Harassment doesn’t have to be directed at someone for them to bring a claim
Under the legal definition, someone can bring a harassment claim if one person’s conduct towards another person has created an ‘intimidating, hostile, degrading, humiliating or offensive environment’. This is so even where the conduct was not aimed at the complainant, for example, sexual (or other discriminatory) banter flying around in a canteen or open plan office.

Always investigate
A good rule of thumb is ‘always investigate, never brush under the carpet’. Businesses must adopt and facilitate an independent, diligent and thorough investigation. It is often easier said than done but HR’s role is to guard against allowing workplace politics, egos and personalities, operational difficulties or pre-held views about individuals to cloud the investigation and potentially taint it with unfairness. Always have an eye to the fact that the investigation might be subject to the external scrutiny of outsiders and/or an Employment Tribunal.

Equally as important is to guard against ‘kneejerk’ reactions. Tragic events in the Welsh Parliament in 2017 when a Minister dismissed for allegations of sexual misconduct committed suicide, reportedly prior to knowing the full details of the allegations against him, serve to remind us that a balanced approach should always be adopted. Employers have a duty of care to both the accused and the accuser and a sensitive approach is essential.

Avoid the ‘sting in the tail’ of a victimisation claim
Too often, an employer conducts a faultless harassment investigation and handles the matter impeccably only to be hit later down the line with a victimisation claim by the complainant, often when they leave for new employment.

The Equality Act 2010 makes it unlawful to subject an individual to a detriment at any time in the future because they have done a ‘protected act’ such as complaining of discrimination or harassment. This is an important discussion for HR to have with everyone involved in a complaint both during and on conclusion of the matter.

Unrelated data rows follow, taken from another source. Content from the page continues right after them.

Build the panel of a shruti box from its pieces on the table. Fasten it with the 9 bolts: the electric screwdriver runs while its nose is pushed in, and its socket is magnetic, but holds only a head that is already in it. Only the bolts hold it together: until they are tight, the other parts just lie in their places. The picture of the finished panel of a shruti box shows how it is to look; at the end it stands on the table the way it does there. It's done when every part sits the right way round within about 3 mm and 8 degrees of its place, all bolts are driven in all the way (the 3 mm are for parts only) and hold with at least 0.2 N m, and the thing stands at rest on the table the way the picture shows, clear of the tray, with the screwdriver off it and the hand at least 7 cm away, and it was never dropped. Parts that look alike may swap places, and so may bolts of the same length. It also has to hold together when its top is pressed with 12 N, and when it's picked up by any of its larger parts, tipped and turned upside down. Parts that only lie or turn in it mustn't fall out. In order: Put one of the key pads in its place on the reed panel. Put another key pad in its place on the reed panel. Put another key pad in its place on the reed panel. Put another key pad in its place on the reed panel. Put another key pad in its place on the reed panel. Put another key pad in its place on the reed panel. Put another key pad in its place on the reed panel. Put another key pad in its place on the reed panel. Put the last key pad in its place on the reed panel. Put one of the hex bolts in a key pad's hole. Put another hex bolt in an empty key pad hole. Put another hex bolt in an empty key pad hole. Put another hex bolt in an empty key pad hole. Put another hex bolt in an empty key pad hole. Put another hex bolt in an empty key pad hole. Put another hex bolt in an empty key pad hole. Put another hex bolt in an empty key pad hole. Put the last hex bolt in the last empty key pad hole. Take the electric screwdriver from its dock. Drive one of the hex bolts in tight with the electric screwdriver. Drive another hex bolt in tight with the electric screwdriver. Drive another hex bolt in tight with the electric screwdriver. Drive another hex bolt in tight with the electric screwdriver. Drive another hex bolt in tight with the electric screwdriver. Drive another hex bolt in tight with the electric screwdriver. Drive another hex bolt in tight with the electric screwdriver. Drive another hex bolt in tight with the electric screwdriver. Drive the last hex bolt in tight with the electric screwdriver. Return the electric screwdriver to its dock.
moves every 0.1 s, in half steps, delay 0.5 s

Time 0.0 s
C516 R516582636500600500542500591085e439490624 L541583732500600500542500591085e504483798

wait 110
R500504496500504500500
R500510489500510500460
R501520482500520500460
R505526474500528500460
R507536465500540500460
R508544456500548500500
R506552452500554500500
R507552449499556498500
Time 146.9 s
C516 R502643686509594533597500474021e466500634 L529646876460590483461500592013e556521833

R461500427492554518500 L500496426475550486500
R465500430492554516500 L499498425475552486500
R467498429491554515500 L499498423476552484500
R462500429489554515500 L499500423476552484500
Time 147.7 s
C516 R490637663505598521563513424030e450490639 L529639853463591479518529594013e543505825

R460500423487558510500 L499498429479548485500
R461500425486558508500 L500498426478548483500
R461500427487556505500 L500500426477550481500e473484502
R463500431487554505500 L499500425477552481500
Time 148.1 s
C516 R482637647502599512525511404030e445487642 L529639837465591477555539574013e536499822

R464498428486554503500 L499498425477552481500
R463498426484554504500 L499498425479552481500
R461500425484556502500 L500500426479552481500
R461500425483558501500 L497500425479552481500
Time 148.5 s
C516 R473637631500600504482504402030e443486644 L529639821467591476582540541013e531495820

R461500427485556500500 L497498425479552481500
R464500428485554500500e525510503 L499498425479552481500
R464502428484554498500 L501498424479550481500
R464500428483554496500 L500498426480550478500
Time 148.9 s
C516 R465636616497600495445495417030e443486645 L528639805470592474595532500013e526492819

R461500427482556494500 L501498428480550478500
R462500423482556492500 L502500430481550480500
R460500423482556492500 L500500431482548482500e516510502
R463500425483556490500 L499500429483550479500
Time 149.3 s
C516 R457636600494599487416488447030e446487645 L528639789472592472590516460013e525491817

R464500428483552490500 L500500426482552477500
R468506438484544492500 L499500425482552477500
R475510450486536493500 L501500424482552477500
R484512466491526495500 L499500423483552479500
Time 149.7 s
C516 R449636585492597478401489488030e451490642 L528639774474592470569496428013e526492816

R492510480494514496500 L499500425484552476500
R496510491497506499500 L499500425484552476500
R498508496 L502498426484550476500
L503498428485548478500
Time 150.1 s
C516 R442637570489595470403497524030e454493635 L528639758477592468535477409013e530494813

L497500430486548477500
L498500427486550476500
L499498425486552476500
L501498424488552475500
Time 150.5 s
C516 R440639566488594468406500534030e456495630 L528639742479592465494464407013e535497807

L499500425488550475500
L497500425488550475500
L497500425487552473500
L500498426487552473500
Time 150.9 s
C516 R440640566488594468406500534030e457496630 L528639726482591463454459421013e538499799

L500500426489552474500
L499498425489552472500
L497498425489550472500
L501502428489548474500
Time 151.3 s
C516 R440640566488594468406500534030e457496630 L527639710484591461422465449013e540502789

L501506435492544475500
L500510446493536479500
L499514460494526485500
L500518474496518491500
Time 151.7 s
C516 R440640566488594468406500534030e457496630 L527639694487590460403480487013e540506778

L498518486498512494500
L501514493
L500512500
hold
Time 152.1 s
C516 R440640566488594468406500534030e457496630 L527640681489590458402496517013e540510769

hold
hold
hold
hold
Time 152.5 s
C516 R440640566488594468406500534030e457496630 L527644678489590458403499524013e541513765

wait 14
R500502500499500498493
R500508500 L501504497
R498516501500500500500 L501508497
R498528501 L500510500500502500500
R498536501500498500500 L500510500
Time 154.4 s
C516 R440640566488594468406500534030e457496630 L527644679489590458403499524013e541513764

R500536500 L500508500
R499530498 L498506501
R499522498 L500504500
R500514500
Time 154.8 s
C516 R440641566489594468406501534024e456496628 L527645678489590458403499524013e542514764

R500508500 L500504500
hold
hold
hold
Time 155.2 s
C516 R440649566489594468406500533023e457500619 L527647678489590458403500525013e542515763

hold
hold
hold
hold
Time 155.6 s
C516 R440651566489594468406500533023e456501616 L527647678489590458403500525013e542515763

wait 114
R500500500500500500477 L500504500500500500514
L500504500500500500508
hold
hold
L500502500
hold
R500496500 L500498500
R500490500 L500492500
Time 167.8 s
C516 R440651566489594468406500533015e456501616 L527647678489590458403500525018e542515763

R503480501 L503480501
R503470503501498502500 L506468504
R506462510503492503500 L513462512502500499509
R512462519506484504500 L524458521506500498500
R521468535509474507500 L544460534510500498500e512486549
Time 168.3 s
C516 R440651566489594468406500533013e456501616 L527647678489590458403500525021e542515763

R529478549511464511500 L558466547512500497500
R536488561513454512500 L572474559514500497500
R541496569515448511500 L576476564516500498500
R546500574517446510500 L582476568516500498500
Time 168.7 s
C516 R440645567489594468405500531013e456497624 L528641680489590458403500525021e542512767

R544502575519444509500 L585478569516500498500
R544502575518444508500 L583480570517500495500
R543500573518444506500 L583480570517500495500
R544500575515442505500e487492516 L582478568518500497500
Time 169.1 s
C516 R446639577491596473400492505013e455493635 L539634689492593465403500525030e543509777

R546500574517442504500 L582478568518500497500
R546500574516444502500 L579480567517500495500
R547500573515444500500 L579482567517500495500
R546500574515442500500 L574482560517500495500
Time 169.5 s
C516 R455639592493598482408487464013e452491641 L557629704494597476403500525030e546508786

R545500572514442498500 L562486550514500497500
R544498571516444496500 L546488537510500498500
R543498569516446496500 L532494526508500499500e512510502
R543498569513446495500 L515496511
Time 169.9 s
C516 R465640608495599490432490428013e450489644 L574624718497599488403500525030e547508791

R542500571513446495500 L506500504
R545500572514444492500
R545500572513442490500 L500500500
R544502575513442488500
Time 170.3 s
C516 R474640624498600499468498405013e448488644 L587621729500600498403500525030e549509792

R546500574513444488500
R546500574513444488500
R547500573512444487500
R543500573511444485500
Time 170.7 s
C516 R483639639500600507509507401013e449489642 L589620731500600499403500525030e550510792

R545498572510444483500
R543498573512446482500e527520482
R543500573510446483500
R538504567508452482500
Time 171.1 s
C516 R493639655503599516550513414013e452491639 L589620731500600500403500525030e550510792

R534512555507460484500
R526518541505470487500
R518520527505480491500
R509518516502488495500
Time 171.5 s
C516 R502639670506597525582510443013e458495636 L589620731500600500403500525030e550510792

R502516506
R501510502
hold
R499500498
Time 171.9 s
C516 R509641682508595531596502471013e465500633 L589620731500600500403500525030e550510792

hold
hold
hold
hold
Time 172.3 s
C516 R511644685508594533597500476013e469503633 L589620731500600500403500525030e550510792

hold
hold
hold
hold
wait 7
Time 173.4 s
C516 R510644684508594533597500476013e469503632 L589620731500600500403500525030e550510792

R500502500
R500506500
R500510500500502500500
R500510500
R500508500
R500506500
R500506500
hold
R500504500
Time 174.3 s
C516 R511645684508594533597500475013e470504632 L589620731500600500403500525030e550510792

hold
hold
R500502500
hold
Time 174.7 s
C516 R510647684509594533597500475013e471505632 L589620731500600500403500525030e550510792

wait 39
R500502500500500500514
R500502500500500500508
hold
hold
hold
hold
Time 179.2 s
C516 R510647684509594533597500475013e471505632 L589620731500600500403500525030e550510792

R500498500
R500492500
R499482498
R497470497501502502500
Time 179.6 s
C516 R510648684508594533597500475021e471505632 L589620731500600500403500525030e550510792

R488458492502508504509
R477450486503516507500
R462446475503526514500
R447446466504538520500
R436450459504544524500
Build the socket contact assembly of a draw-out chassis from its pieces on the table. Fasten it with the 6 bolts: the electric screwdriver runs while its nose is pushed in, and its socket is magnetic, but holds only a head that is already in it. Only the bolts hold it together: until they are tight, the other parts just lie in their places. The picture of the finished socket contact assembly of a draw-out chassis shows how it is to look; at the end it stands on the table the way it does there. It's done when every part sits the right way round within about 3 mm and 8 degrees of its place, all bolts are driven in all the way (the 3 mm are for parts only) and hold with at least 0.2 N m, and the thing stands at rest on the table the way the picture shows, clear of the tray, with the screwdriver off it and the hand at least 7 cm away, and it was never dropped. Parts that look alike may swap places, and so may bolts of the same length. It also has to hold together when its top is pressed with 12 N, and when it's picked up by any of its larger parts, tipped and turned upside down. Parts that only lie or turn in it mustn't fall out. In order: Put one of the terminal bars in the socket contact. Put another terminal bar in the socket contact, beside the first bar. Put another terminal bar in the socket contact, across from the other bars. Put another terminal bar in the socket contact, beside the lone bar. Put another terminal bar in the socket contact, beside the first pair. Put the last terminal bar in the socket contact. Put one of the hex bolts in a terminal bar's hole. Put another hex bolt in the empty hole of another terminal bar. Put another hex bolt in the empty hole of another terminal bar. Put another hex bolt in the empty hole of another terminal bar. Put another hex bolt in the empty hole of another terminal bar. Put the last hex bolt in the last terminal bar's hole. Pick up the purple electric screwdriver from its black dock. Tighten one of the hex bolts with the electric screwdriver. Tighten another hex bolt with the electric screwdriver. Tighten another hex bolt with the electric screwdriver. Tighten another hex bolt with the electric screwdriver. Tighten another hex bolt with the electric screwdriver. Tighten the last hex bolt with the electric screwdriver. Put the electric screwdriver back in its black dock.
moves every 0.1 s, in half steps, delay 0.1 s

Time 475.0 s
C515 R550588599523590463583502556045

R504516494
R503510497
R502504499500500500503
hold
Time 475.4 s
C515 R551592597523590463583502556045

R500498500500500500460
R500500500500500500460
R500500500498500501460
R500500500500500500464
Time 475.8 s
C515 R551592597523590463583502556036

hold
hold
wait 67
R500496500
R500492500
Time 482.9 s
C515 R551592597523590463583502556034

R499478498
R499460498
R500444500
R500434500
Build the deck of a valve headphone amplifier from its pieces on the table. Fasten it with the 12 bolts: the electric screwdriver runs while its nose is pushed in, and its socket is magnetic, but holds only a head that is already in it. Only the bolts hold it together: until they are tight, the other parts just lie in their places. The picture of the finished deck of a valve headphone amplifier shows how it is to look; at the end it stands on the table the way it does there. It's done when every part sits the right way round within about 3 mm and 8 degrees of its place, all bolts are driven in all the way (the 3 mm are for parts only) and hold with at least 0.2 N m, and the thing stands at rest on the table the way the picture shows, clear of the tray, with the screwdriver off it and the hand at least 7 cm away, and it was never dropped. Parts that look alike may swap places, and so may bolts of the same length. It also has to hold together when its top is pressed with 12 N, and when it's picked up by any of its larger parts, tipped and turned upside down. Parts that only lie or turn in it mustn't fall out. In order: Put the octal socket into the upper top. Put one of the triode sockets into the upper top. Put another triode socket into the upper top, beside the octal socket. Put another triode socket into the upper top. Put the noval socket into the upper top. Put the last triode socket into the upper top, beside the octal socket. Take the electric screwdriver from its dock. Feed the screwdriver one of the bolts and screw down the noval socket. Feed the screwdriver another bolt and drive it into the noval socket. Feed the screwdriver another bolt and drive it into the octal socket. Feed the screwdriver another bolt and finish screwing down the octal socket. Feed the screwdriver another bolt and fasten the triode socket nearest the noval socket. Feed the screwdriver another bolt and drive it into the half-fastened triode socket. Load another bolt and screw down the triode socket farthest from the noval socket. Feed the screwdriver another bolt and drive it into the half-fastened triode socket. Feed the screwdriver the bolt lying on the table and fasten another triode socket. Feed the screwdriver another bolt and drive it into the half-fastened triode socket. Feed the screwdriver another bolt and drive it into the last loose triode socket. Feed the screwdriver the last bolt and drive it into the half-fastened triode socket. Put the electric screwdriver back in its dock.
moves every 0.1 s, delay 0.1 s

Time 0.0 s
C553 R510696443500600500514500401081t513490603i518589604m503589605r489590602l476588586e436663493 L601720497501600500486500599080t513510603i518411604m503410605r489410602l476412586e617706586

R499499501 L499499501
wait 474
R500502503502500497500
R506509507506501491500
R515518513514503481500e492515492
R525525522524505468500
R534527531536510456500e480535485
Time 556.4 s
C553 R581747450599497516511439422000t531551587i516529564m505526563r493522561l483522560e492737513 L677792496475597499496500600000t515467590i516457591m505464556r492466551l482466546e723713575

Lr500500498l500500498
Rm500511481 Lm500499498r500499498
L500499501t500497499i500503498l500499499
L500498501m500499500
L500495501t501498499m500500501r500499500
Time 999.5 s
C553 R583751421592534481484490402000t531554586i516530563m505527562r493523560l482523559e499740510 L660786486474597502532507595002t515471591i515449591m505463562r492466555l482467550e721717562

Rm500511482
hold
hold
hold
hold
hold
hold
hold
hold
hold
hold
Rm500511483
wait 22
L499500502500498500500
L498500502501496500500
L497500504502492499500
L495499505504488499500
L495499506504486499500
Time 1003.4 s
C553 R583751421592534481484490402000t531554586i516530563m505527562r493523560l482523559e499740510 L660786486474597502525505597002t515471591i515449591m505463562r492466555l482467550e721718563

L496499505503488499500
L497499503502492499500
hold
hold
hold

Staff should be trained on what ‘victimisation’ actually involves as it is a commonly misunderstood concept.

Education is key
Most organisations will have equality and diversity policies in place and will include training on them during induction processes. It is possible to defend a sexual harassment claim where the employer can show that it has taken ‘reasonable steps’ to prevent the harassment. However, this is a very high hurdle to meet and the employer must be able to show, by reference to actual examples, that it ‘lives and breathe’ its policies. For example, could the company demonstrate, if so required, that it actively promotes anti-harassment policies and has practical safeguards in place such as regular staff training and a well-publicised reporting/whistle-blowing procedure? The ideal to aim for is a zero-tolerance approach to harassment of any form but, to achieve this, the message simply has to come from the top and be regularly reinforced throughout the organisation.

HR time spent on this is a worthwhile and commercially sound investment when you consider the potential damage to reputation and employee satisfaction levels caused by one high-profile harassment or discrimination claim.

Has anything changed since Weinstein/#metoo from a legal perspective?
In terms of the law, nothing has changed. The advice remains to treat complaints seriously and follow existing anti-harassment and grievance procedures. That said, Employment Tribunal judges are not immune to changing attitudes and it is likely that the growing lack of tolerance towards unwanted sexual attention will be absorbed and reflected in future Tribunal judgments and compensation awards. Additionally, businesses need to understand that there is a brighter spotlight now being shone and people are feeling emboldened to raise issues (especially given the removal of Tribunal fees) and with far higher expectations as to how they will be dealt with.